Siena, San Gimignano and Monteriggioni
This was to be our last full day in Florence, and we were not even going to spend it in the city. Up early and off to the tour office for our wine tasting tip into Tuscany. Along with that we were going to visit Siena, San Gimigano and Monteriggioni, the last two I had never heard of before this trip.
Our fist stop was at the tour office where I Vance and I were discussing the marketing of scooters in Italy. One of the models we saw was called the Beverly and we figured it was marketed to women, the other, which we figured was marketed to men was the “Grand Dink”, which we thought was pretty funny. Later in the day Vance saw the “Classic Dink” I just don’t think those names would have flown in North America.
Once on the bus we had about a hour ride though the countryside to our first stop. San Gimignano. It is an old city, founded in the 3rd century BC but did not adopt the name until the 10th century AD. It is a classic medieval walled city with towers and narrow cobblestone streets. It is also home to the worlds best gelato, which we had to sample. Twice.
The views from the top of this town are spectacular. It is what you think of when you see vistas of the Tuscan countryside. Although not big and not a long stop, it would be one I would recommend for anyone traveling in this region.
After our stop here we went to a local vineyard to have a tour of the grapes and olive production. Very similar to the tours you would get in the wine region of BC. (Although without the olives!) We also had a light lunch here that was accompanied by the three wines they produce, along with some cheese and foods that really complimented the wines.
From here we headed off to Monteriggioni, another medieval walled town, but this one is much smaller. Currently it only has about 5o residence living here. It’s historical significance is that this town, along with San Gimignano were traditional stop overs for the pilgrims who were trekking either to or from Rome. Cute, small town, no world famous gelato, but a nice shoe store.

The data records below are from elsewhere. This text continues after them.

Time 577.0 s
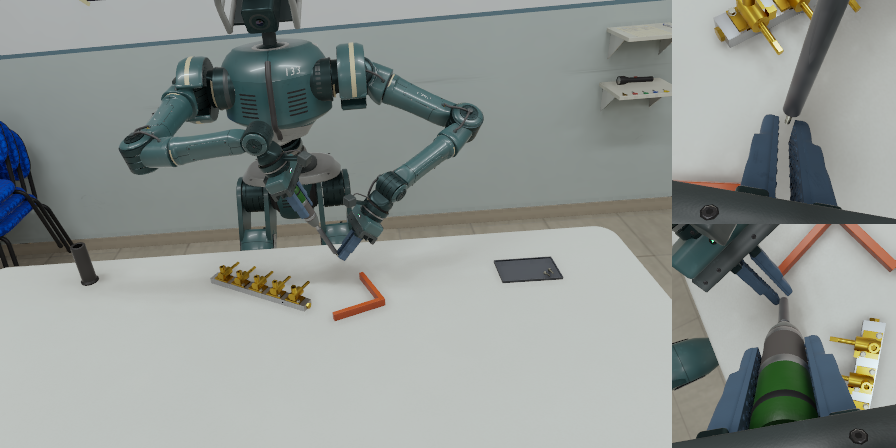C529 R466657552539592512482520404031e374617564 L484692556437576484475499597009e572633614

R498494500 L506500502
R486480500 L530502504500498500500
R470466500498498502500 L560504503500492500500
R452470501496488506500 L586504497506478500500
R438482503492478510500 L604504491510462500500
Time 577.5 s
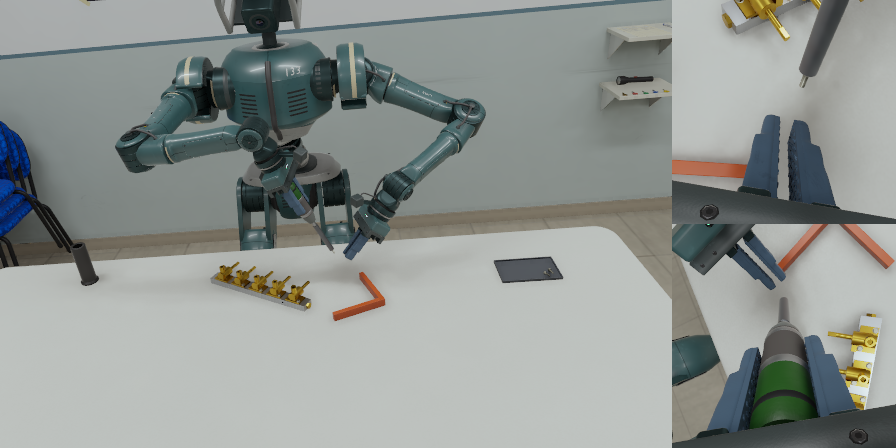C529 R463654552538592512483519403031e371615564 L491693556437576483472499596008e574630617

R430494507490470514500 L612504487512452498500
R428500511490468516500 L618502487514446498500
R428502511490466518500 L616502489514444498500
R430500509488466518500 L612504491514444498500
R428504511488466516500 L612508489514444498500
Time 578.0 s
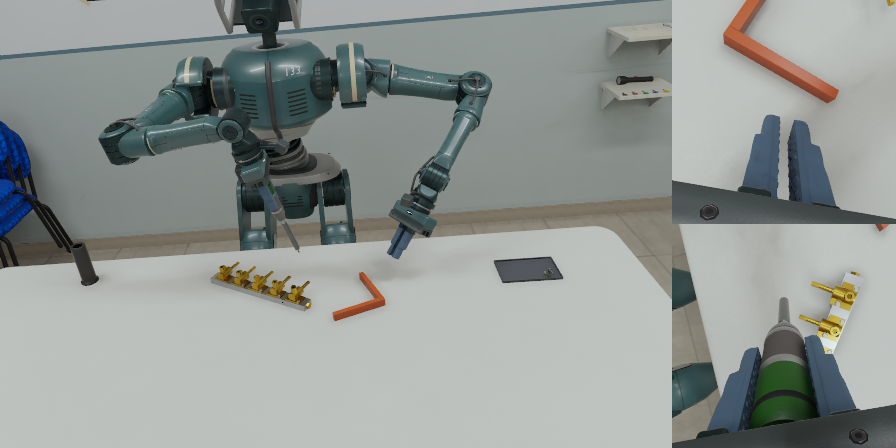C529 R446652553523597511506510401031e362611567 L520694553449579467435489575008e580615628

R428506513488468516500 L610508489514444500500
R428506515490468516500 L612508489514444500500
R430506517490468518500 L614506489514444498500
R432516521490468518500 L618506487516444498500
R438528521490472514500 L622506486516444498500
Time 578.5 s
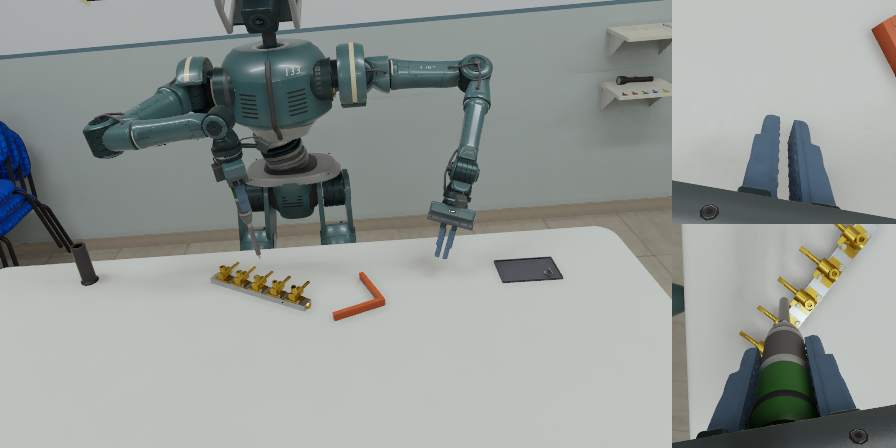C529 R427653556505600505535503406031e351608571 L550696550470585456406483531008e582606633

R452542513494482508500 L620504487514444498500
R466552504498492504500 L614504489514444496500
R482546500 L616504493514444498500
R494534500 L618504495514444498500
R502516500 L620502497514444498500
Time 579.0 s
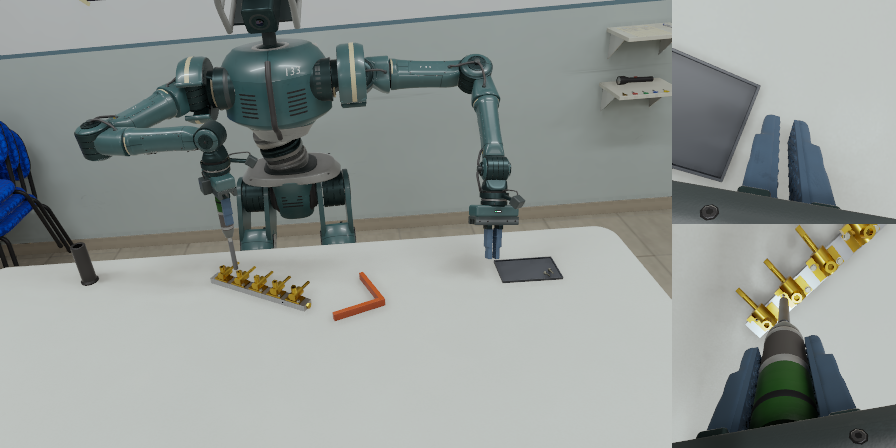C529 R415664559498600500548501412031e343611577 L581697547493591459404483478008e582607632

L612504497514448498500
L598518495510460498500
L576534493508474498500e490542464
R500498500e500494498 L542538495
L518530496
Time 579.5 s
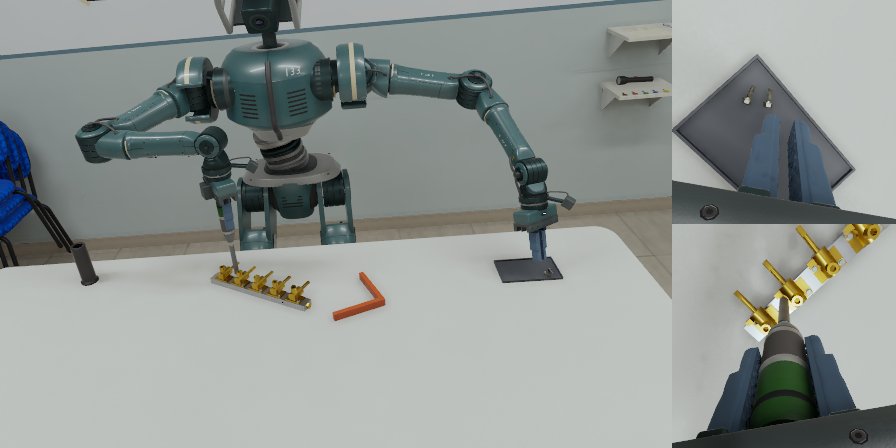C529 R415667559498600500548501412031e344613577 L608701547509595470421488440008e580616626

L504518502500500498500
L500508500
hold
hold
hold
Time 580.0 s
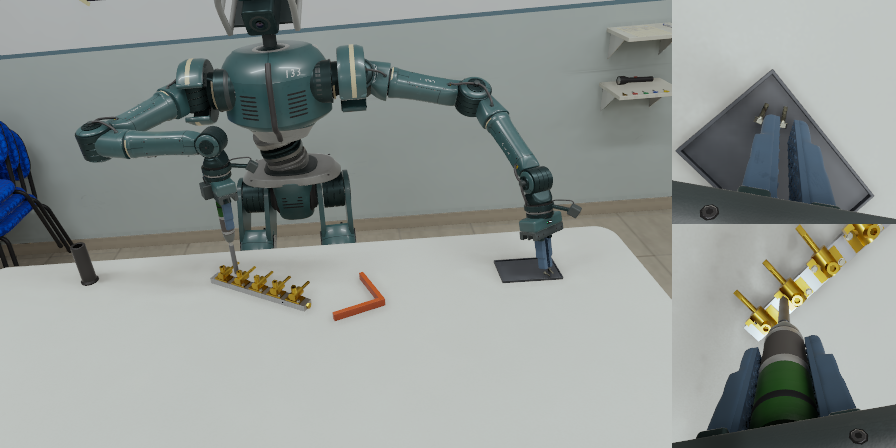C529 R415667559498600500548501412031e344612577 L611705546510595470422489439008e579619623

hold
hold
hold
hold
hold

But we did not buy any shoes.
From Monteriggioni our next stop was Siena, a UNISCO world heritage site. First settled in 900-400 BC it is the capitol of the province of Siena. The Piazza del Campo was regarded as one of the nicest public spaces in the region. Today it still holds the Palio di Siena, a horse race between the 17 regions of the city. Wikipedia explains it well.
“The Palio di Siena is a traditional medieval horse race run around the Piazza del Campo twice each year, on 2 July and 16 August. The event is attended by large crowds, and is widely televised. Seventeen Contrade (which are city neighbourhoods originally formed as battalions for the city’s defence) vie for the trophy: a painted banner, orPalio bearing an image of the Blessed Virgin Mary. For each race a new Palio is commissioned by well-known artists and Palios won over many years can often be seen in the local Contrade museum. During each Palio period, the city is decked out in lamps and flags bearing the Contrade colours.
Ten of the seventeen Contrade run in each Palio: seven run by right (having not run in the previous year’s corresponding Palio) together with three drawn by lot from the remaining ten. A horse is assigned to each by lot and is then guarded and cared for in the Contrade stable. The jockeys are paid huge sums and indeed there are often deals and bribes between jockeys or between ‘allied’ Contrade committees to hinder other riders, especially those of ‘enemy’ Contrade. For the three days preceding the Palio itself, there are practice races. The horses are led from their stables through the city streets to the Campo, accompanied by crowds wearing Contrade scarves or tee-shirts and the air is filled with much singing and shouting.
Though often a brutal and dangerous competition for horse and bare-back rider alike, the city thrives on the pride this competition brings. The Palio is not simply a tourist event as a true Sienese regards this in an almost tribal way, with passions and rivalry similar to that found at a football ‘Derby’ match. In fact the Sienese are baptised twice, once in church and a second time in their own Contrade fountain. This loyalty is maintained through a Contrade ‘social club’ and regular events and charitable works. Indeed the night before the Palio the city is a mass of closed roads as each Contrade organises its own outdoor banquet, often for numbers in excess of 1,000 diners. On the day of the Palio itself the horses are accompanied by a spectacular display of drummers and flag twirlers dressed in traditional medieval costumes who first lead the horse and jockey to the Contrade parish church and then join a procession around the Piazza del Campo square. This traditional parade is called the Corteo Storico, which begins in the streets and concludes in thePiazza del Campo encircling the square. There are often long delays while the race marshall attempts to line up the horses, but once underway the Campo becomes a cauldron of wild emotion for the 3 minutes of the race.”
From Siena we headed back to Florence for a dinner out at our favourite neighbourhood place and then off to bed. In the morning we have to be up early to catch the train to Manarola.